Tal es la plasticidad del cinismo que es posible pasar de un obispo a un boxeador en una misma época y en un mismo sitio. El curioso obispo fue Máximo y el púgil, también egipcio, se llamaba Horo. Había obtenido la corona en los Juegos Olímpicos de Antioquía del año 364 y llevado con éxito una carrera en el deporte de los puños con una considerable cantidad de victorias al hombro. Pero en algún momento de su vida el tipo colgó los guantes y se calzó el manto, el bolsito y el bastón. Dio el salto del atletismo al ascetismo, un pequeño paso si se tiene en cuenta que no abrazó cualquier filosofía sino la que mejor podría cuadrar en un ex pugilista: la filosofía de la acción y la dureza, la filosofía del cuerpo, la filosofía del cerebro y el músculo –que diría el colega Omar Viñole–, la más cercana a la desnudez y a la gimnasia.
Horo,
dice Macrobio, era «un hombre fuerte
tanto de cuerpo como de alma, que después de haber conquistado palmas innúmeras
entre los púgiles, migró al estudio de la filosofía y consagrándose a la secta
de Antístenes, Crates y el propio Diógenes, fue tenido por los cínicos como no
carente de celebridad»[1].
La base física del entrenamiento ya la tenía y fue a por Antístenes, Diógenes y
Crates para completar la cosa. Y por lo que se sabe, destacó no sólo en el
rigor ascético. Parece ser que se enorgullecía, como corresponde al perro, de prescindir
de esclavos y de no tener otro peculio que el antedicho kit cínico[2];
pero además, según cuenta Libanio, era un sujeto con vocación por el saber y la
cultura, como también deja ver Macrobio, que lo exhibe como un ilustrado en retórica,
mitología, astronomía y gramática.
Es
poco lo que puede saberse de este filósofo y deportista, pero ya con semejante
combinación tenemos suficiente para aportar a la causa.
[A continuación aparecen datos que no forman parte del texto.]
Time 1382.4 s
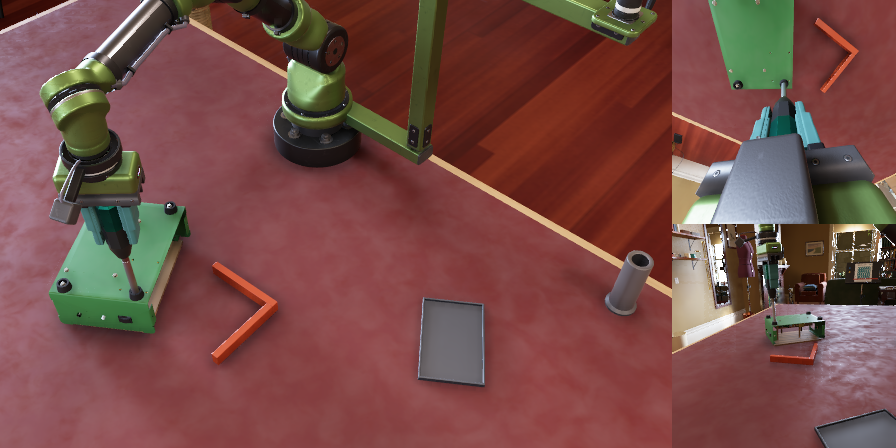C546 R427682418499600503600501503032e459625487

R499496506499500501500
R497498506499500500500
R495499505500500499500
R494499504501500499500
He aquí ya expuesta su
anécdota principal. Libanio en un par de cartas de recomendación que envía a
ciertas autoridades, informa al paso que era hijo de un tal Valente y hermano de
un tal Fanes y al parecer temprano estudiante de retórica[3].
Quinto Aurelio Símaco, político y escritor pagano, lo alude en una carta que
envía a Flaviano, hermano de Símaco, a quien lo recomienda como amigo comentando
que destaca por su vida y erudición y porque posee el don de relacionarse con
los mejores[4].
Es gracias a tales caballeros romanos que sabemos algo de él, por tres
epístolas que despacharon los dos últimos y por las Saturnales de Macrobio donde Horo funge como personaje de los
diálogos. La carta de Símaco es de antes del 381 y la inabarcable obra
macrobiana –cuya historia transcurre en 384– fue escrita alrededor de los años
385 y 430, por lo cual este perro hace méritos para introducirse en el elenco a
continuación de Máximo, aunque probablemente no haya sido menor en edad sino
incluso algunos años mayor, habida cuenta de que ya era campeón hacia el 364. A
fiar por quiénes lo evocaron –tres honorables varones que bregaban por la
tradición politeísta–, y por lo que detallan, habrá que ver en el robusto ejemplar
a un cínico no comprometido con los círculos cristianos, sino de estirpe
helénico-romana, clásico y hasta culto y no especialmente volcado a los actos
estrafalarios y provocativos, que no tendrían mayor lugar por entonces.
Nuestro
hombre, que por lo visto no fue un desconocido, goza de la suerte de no contar
con una leyenda negra en derredor: de hecho en el banquete de Macrobio no le
toca a él el característico rol del cínico impertinente sino a otro interlocutor
que lo acompaña llamado Evángelo –un burdo cristiano si no un procaz escéptico.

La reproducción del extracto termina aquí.